Пулеметчики рады, когда появляется эта живая, остроумная девушка. Она читает им газеты, рассказывает новости, а урывками учится владеть пулеметом — и ручным и станковым.

Минуло несколько месяцев фронтовой жизни. Теперь на многое Елена смотрела иными глазами. Вспоминались ей наивные рассуждения, которые велись в Ташкенте: будет ли на фронте страшно? Конечно, страшно! Даже сейчас, в затишье, дня не проходит, чтобы кого-нибудь в батальоне не убило или не ранило.

Голос из-за перегородки прервал раздумье:

— Лена, давай связь!

— Одну минуту, товарищ капитан!

Это ее постоянный ответ. Большей частью так оно и было.

Но случалось и иначе... Как в тот раз, когда нарушилась связь с 4-й ротой лейтенанта Киреева.

Лейтенант Киреев... Не думала, не гадала она, что на фронте кто-то сумеет тронуть ее сердце.

О Кирееве Лена услышала вскоре после своего прихода в батальон. Она сидела возле своей рации, когда громкий разговор за перегородкой заставил ее прислушаться.

— Горяч твой Киреев, да и зелен. Дров наломает, — гремел басовитый голос заместителя командира батальона Савченко.

— А я в нем уверен, товарищ капитан, — спокойно отвечал другой голос, принадлежавший старшему адъютанту батальона Колосову. — Киреев хоть и молод, но вовсе не зелен. Когда надо, он умеет быть собранным. Такой не струсит, я за него ручаюсь...

— Ладно, пусть будет по-твоему, — согласился комбат после минутного раздумья.

Лене приказали вызвать Киреева. И когда минут через сорок он прошел через ее половину, она успела заметить, что у этого складного лейтенанта удивительно серые глаза, которыми он посмотрел на нее. Ей было немножко не по себе от того, что невольно пришлось услышать тот разговор, за перегородкой. Остался осадок — словно она состоит в заговоре против этого приятного ей человека. И когда Лене потом приходилось сталкиваться с ним по службе, чувство «заговора» долго еще продолжало преследовать ее. Отвечая на приветствия Лены, Киреев обычно мягко, чуть смущенно улыбался, и застенчивость его так не вязалась с обликом сорвиголовы, как прозвали лейтенанта в батальоне.

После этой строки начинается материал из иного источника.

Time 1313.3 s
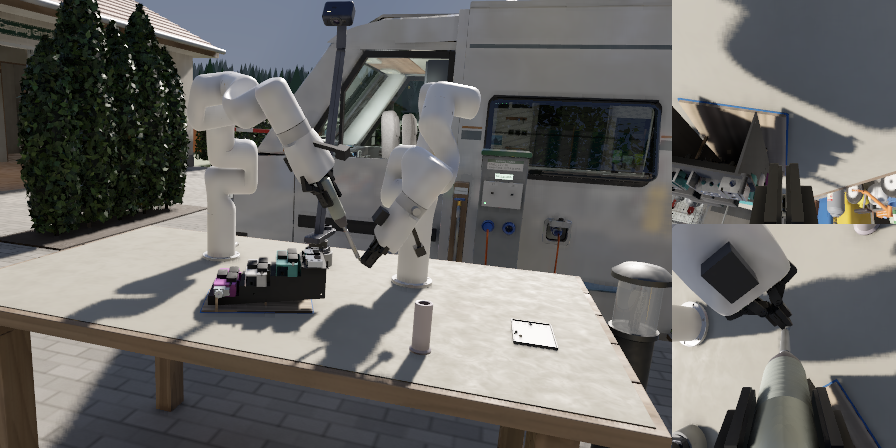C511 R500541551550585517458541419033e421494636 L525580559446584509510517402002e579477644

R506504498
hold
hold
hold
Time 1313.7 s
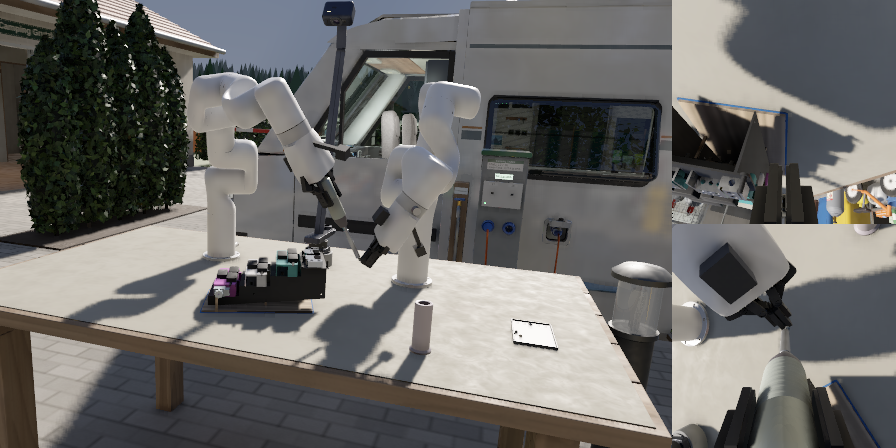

За последнее время Петя Киреев все больше и больше занимал ее мысли. И в то утро, когда 4-я рота пошла в наступление, а затем нарушилась с нею связь, Леной овладела тревога.

Связист, посланный искать обрыв, не вернулся... Лена слышала, как Савченко требовал от командира отделения Додикова: «Чтоб связь мне была!» Младший сержант выскочил бледный и начал поспешно собираться: посылать было некого.

— Леша, пойдем вместе, — вдруг предложила Лена. Додиков удивился: сама напрашивается, смелая!

— А комбат?

Лена ушла за перегородку, и вот уже послышался се уверенный, решительный голос.

Савченко молчал. Ему не хотелось посылать эту девушку на опасное дело. Но связь очень нужна.

— Все будет в порядке, товарищ капитан, — снова послышался голос Лены. В нем уже звучали просительные нотки.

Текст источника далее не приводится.